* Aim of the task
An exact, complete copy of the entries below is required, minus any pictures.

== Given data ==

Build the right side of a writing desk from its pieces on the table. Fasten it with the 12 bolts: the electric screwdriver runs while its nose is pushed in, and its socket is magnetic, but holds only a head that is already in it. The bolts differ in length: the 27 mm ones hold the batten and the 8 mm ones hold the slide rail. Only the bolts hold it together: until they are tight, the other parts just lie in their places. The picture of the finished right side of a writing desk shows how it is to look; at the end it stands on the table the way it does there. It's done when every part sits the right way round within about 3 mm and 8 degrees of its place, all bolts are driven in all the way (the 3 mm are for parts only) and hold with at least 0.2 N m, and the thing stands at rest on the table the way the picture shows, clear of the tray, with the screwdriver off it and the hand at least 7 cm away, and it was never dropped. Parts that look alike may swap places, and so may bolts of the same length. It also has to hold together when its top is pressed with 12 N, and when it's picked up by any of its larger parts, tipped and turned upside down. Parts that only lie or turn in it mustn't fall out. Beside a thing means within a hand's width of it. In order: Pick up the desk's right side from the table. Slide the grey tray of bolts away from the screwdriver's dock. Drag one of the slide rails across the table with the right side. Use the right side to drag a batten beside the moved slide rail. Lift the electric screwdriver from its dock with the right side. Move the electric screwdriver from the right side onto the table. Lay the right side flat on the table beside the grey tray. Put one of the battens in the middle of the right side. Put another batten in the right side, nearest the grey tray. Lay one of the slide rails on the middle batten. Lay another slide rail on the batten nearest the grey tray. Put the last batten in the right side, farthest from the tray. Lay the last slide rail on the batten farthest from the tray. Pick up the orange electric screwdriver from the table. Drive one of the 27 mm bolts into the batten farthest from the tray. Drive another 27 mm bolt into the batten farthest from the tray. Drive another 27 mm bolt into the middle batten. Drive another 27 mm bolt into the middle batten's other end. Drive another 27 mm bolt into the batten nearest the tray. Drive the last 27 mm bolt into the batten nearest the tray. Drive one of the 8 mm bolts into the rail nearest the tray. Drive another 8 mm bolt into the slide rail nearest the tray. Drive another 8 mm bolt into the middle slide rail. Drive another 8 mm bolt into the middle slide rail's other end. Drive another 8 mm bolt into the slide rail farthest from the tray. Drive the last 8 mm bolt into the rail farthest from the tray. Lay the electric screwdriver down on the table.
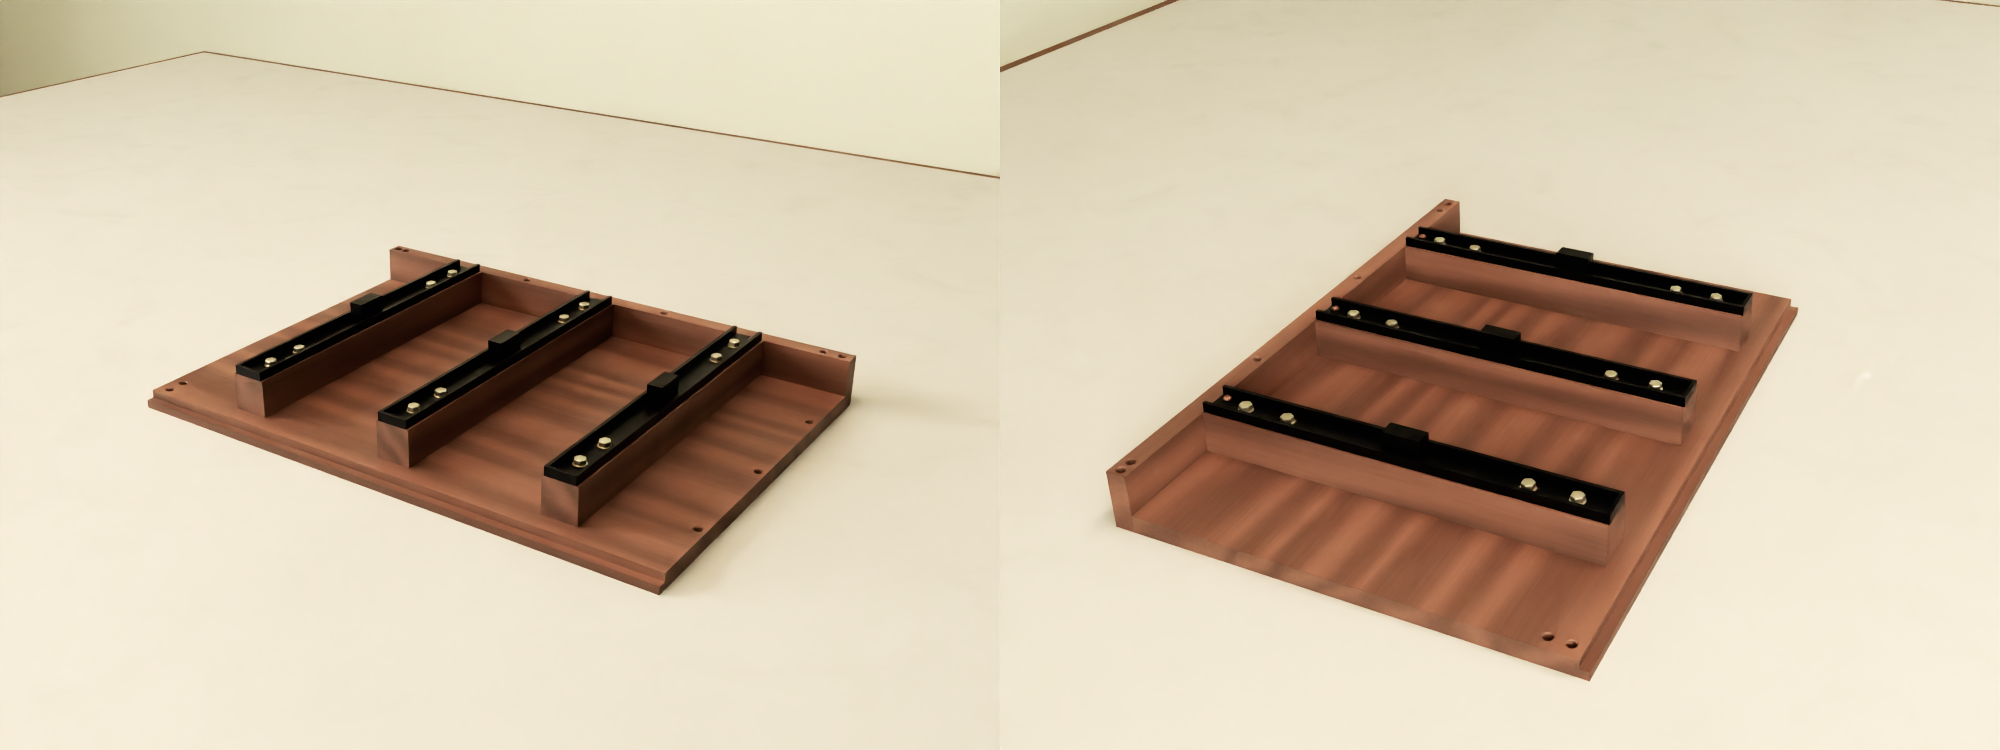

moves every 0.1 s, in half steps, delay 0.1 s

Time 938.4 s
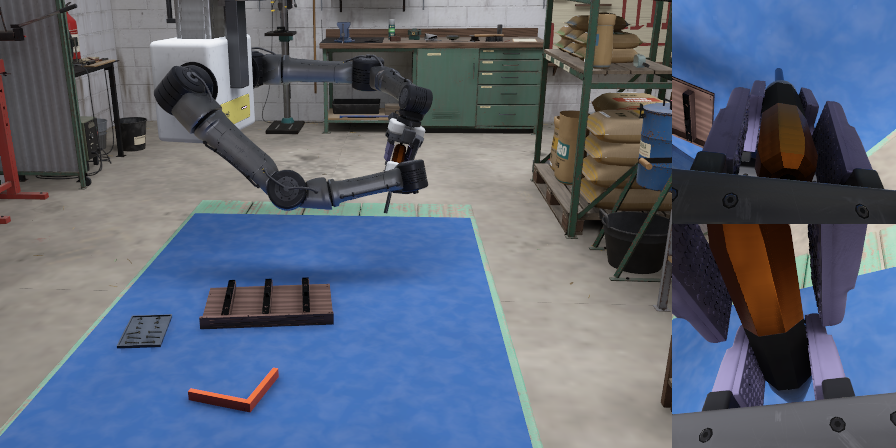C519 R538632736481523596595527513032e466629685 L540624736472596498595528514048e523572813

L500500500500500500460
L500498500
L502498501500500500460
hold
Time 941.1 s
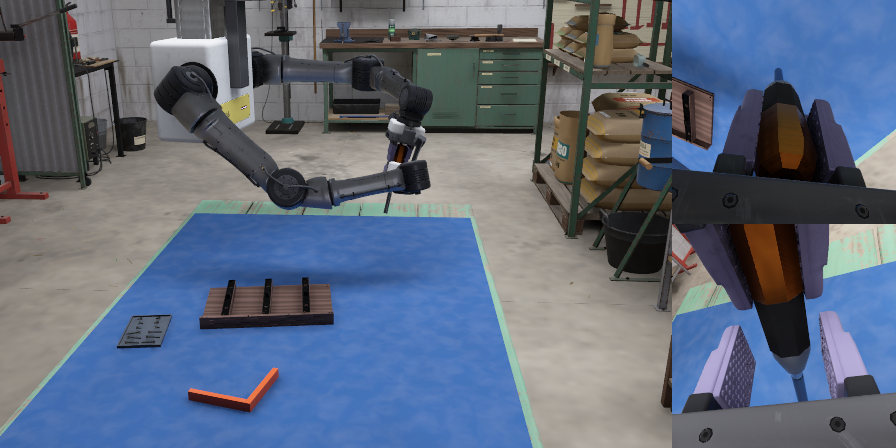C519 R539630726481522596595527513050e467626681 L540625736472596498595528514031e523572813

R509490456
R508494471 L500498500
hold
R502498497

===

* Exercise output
Build the right side of a writing desk from its pieces on the table. Fasten it with the 12 bolts: the electric screwdriver runs while its nose is pushed in, and its socket is magnetic, but holds only a head that is already in it. The bolts differ in length: the 27 mm ones hold the batten and the 8 mm ones hold the slide rail. Only the bolts hold it together: until they are tight, the other parts just lie in their places. The picture of the finished right side of a writing desk shows how it is to look; at the end it stands on the table the way it does there. It's done when every part sits the right way round within about 3 mm and 8 degrees of its place, all bolts are driven in all the way (the 3 mm are for parts only) and hold with at least 0.2 N m, and the thing stands at rest on the table the way the picture shows, clear of the tray, with the screwdriver off it and the hand at least 7 cm away, and it was never dropped. Parts that look alike may swap places, and so may bolts of the same length. It also has to hold together when its top is pressed with 12 N, and when it's picked up by any of its larger parts, tipped and turned upside down. Parts that only lie or turn in it mustn't fall out. Beside a thing means within a hand's width of it. In order: Pick up the desk's right side from the table. Slide the grey tray of bolts away from the screwdriver's dock. Drag one of the slide rails across the table with the right side. Use the right side to drag a batten beside the moved slide rail. Lift the electric screwdriver from its dock with the right side. Move the electric screwdriver from the right side onto the table. Lay the right side flat on the table beside the grey tray. Put one of the battens in the middle of the right side. Put another batten in the right side, nearest the grey tray. Lay one of the slide rails on the middle batten. Lay another slide rail on the batten nearest the grey tray. Put the last batten in the right side, farthest from the tray. Lay the last slide rail on the batten farthest from the tray. Pick up the orange electric screwdriver from the table. Drive one of the 27 mm bolts into the batten farthest from the tray. Drive another 27 mm bolt into the batten farthest from the tray. Drive another 27 mm bolt into the middle batten. Drive another 27 mm bolt into the middle batten's other end. Drive another 27 mm bolt into the batten nearest the tray. Drive the last 27 mm bolt into the batten nearest the tray. Drive one of the 8 mm bolts into the rail nearest the tray. Drive another 8 mm bolt into the slide rail nearest the tray. Drive another 8 mm bolt into the middle slide rail. Drive another 8 mm bolt into the middle slide rail's other end. Drive another 8 mm bolt into the slide rail farthest from the tray. Drive the last 8 mm bolt into the rail farthest from the tray. Lay the electric screwdriver down on the table.

moves every 0.1 s, in half steps, delay 0.1 s

Time 938.4 s
C519 R538632736481523596595527513032e466629685 L540624736472596498595528514048e523572813

L500500500500500500460
L500498500
L502498501500500500460
hold
Time 941.1 s
C519 R539630726481522596595527513050e467626681 L540625736472596498595528514031e523572813

R509490456
R508494471 L500498500
hold
R502498497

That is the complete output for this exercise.